Ms. Manis filed an amended summons and modification petition on February 21, 1997. She continued to allege a major change in the parenting plan and a substantial change in the circumstances of the children. Supporting her claim of adequate cause, she now alleged her father’s recent diagnosis of terminal cancer and her intent to move with Mr. Manis, their daughter, Dakota, and the children to California to be with her father by March 31, 1997, when the California school term began. Further, her husband had obtained a permanent humanitarian transfer to a California station to facilitate the move.

Mr. Flynn received formal notice of the amendment on February 21, 1997. He filed a response denying adequate cause, requesting restraining orders and counter petitioning for primary residential placement on the day of the ad *189 equate cause hearing, March 25, 1997. That day, Commissioner Valente found Ms. Manis had not established adequate cause for modification, and entered an order March 28, 1997 denying modification. Ms. Manis was permitted to take Brittany to California with Mr. Manis and Dakota. However, she was restrained from taking the parties’ children. Judge Kato denied revision. Ms. Manis then moved to California leaving the children with Mr. Flynn, and filed her first appeal of the adequate cause decisions.
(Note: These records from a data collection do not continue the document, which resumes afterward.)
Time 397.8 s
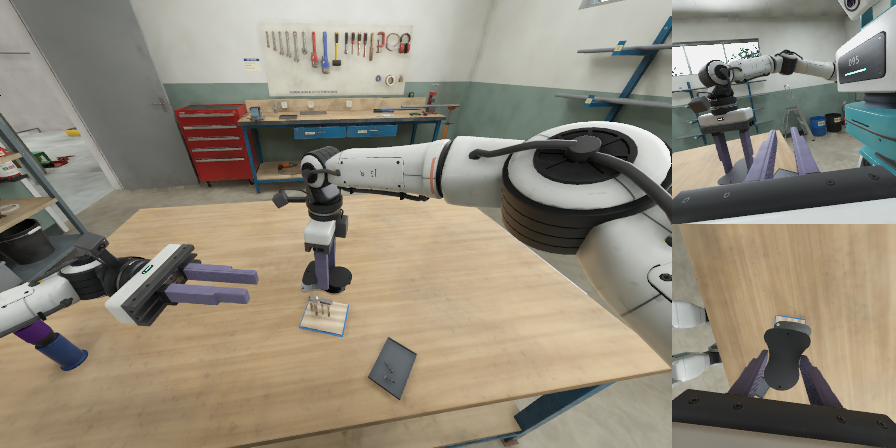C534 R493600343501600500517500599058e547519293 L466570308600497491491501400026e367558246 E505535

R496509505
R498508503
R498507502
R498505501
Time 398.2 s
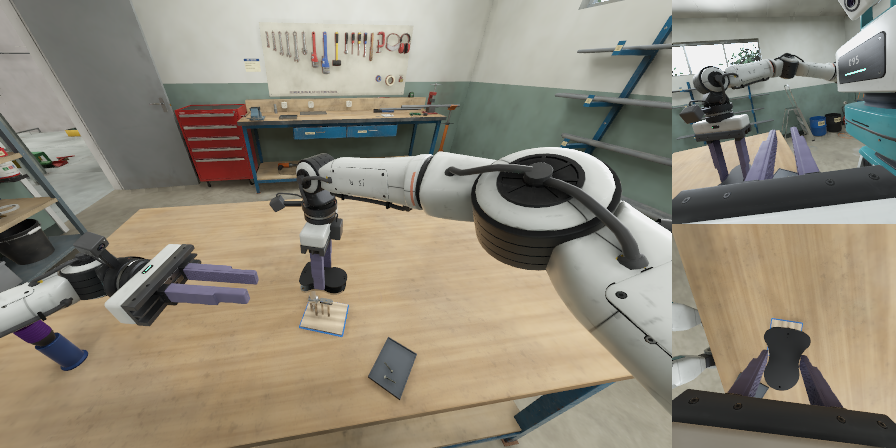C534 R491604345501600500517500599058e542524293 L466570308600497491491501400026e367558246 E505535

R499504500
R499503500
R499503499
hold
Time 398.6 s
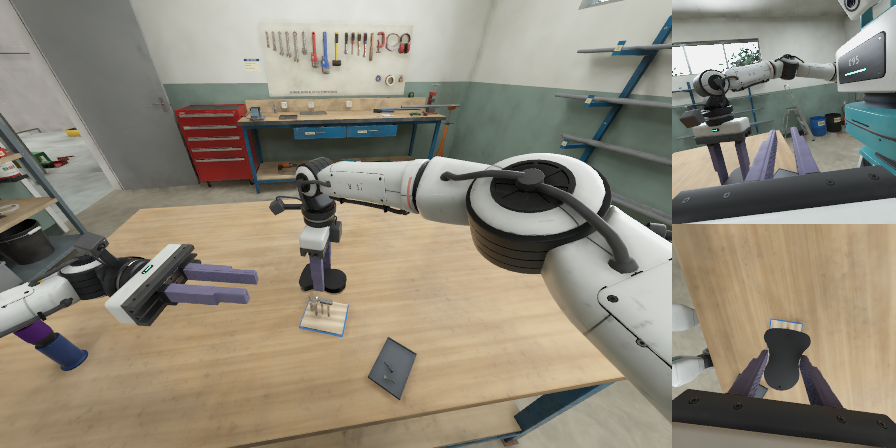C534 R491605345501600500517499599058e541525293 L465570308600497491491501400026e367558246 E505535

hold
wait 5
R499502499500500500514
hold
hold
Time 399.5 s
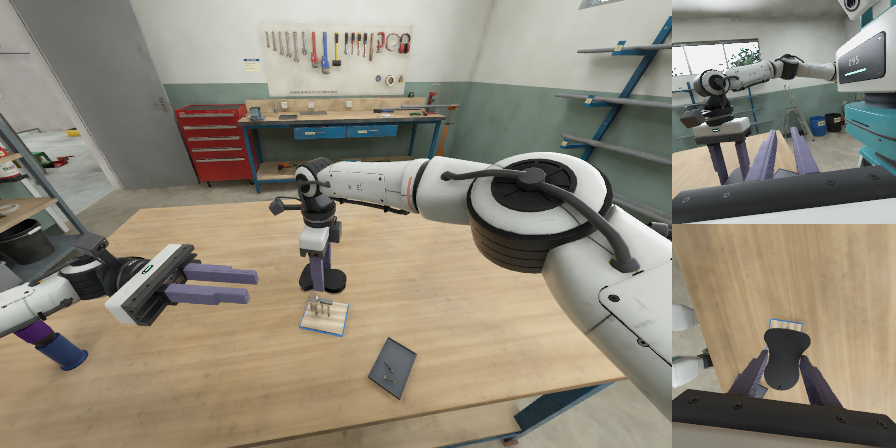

Ms. Manis next filed for relief from the prior orders under CR 60 in August 1997 relying on In re Marriage of Littlefield, 133 Wn.2d 39, which had just been decided August 7 (court may not order geographical restrictions in initial parenting plan to facilitate frequent contact with nonprimary parent). Judge Murphy denied her motion. Ms. Manis then filed a second appeal based on Judge Murphy’s order. We now consider the consolidated appeals.

ANALYSIS

A. Issue

The dispositive issue is whether the Commissioner erred when deciding adequate cause did not exist for a show cause hearing on the merits of the petition for modification, which alleged Ms. Manis’s need to relocate with the children under the circumstances presented in the affidavits.

B. Standard of Review

Trial court decisions relating to custody changes are reviewed using an abuse of discretion standard, whether the “court exercised its discretion in an untenable or manifestly unreasonable way.” In re Marriage of McDole, 122 Wn.2d 604, 610, 859 P.2d 1239 (1993). RCW 26.09.260 provides standards for modification of a custody decree. RCW 26.09.270 provides in part “[t]he court shall deny the motion unless it finds that adequate cause for hearing the motion is established by the affidavits, in which *190 case it shall set a date for hearing on an order to show cause why the requested order or modification should not be granted.” Statutory construction is a matter of law reviewed de novo. In re Marriage of Hansen, 81 Wn. App. 494, 498, 914 P.2d 799 (1996). When the trial court’s decision is decided on the affidavits of the parties, we are in the same position as the trial court and decide the question as a matter of law. In re Marriage of Roorda, 25 Wn. App. 849, 853, 611 P.2d 794 (1980).

C. Adequate Cause

In fairness to the parties, their counsel, and the courts below struggling with this difficult relocation problem, we note the legal landscape has changed significantly since the modification proceedings were decided. Indeed, the first sign of change was Littlefield striking a geographical restriction in an initial parenting plan designed to facilitate frequent contact with the other parent. Mr. Flynn’s contention that Littlefield principles do not apply to modifications is mortally wounded if we agree with Division One when it decided otherwise in its reconsidered and amended opinion. Bower v. Riech, 89 Wn. App. 9, 964 P.2d 359 (1998), published just prior to argument. Mr.